On Wed, Sep 04, 2019 at 11:37:36AM +0100, Cristian Marussi wrote:
On 04/09/2019 11:05, Dave Martin wrote:
On Fri, Aug 30, 2019 at 03:29:29PM +0100, Cristian Marussi wrote:
Hi
On 13/08/2019 17:25, Dave Martin wrote:
On Fri, Aug 02, 2019 at 06:02:55PM +0100, Cristian Marussi wrote:
[...]
diff --git a/tools/testing/selftests/arm64/signal/testcases/fake_sigreturn_bad_magic.c b/tools/testing/selftests/arm64/signal/testcases/fake_sigreturn_bad_magic.c
[...]
+static int fake_sigreturn_bad_magic_run(struct tdescr *td,
siginfo_t *si, ucontext_t *uc)
+{
- size_t resv_sz, offset;
- struct _aarch64_ctx *shead = GET_SF_RESV_HEAD(sf), *head;
- /* just to fill the ucontext_t with something real */
- if (!get_current_context(td, &sf.uc))
return 1;
- resv_sz = GET_SF_RESV_SIZE(sf);
- /*
* find the terminator, preserving existing headers
* and verify amount of spare room in __reserved area.
*/
- head = get_terminator(shead, resv_sz, &offset);
- /*
* try stripping extra_context header when low on space:
* we need at least 2*HDR_SZ space ... one for the KSFT_BAD_MAGIC
* and the other for the usual terminator.
*/
- if (head && resv_sz - offset < HDR_SZ * 2) {
Can we factor out this logic for finding space in the signal frame?
We do pretty much the same thing in all the fake_sigreturn tests...
Ok
fprintf(stderr, "Low on space:%zd. Discarding extra_context.\n",
resv_sz - offset);
head = get_header(shead, EXTRA_MAGIC, resv_sz, &offset);
- }
- /* just give up and timeout if still not enough space */
Do we actually time out? I don't see where we actually wait, so doesn't test_run() just fail immediately?
The same applies to all the other fake_sigreturn tests too.

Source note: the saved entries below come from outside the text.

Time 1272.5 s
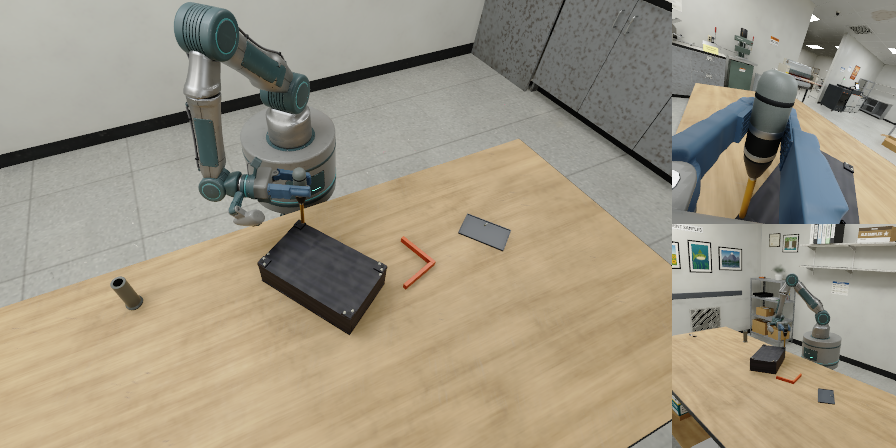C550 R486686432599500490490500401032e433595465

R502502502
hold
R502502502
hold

Right. It is probably a leftover.
SIGALRM is used as an extreme measure to kill tests gone bad, but this can happen only once the fake sigframe has been effectively placed on the stack and sigreturned.

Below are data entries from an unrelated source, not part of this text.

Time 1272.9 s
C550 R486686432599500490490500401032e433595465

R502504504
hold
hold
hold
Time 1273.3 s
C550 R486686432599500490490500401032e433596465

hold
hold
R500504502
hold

OK, so this gets reported as a test failure because with no SIGSEGV, nothing ever sets td->pass?
Yes exactly. End result is based on value on td->pass, in case of abrupt termination or timeout nobody sets td->pass ever.
This is probably OK for now, though I wonder whether this should be reported as a skipped test instead.
In case of doubt, reporting a failure is preferable anyway, since that will encourage people actually to investigate what went wrong.
As of now I never skip a test in fact...also tests for unsupported features are built and run expecting a SIGILL, and reported as PASS in that case.
OK, just wanted to check I'd understood correcly.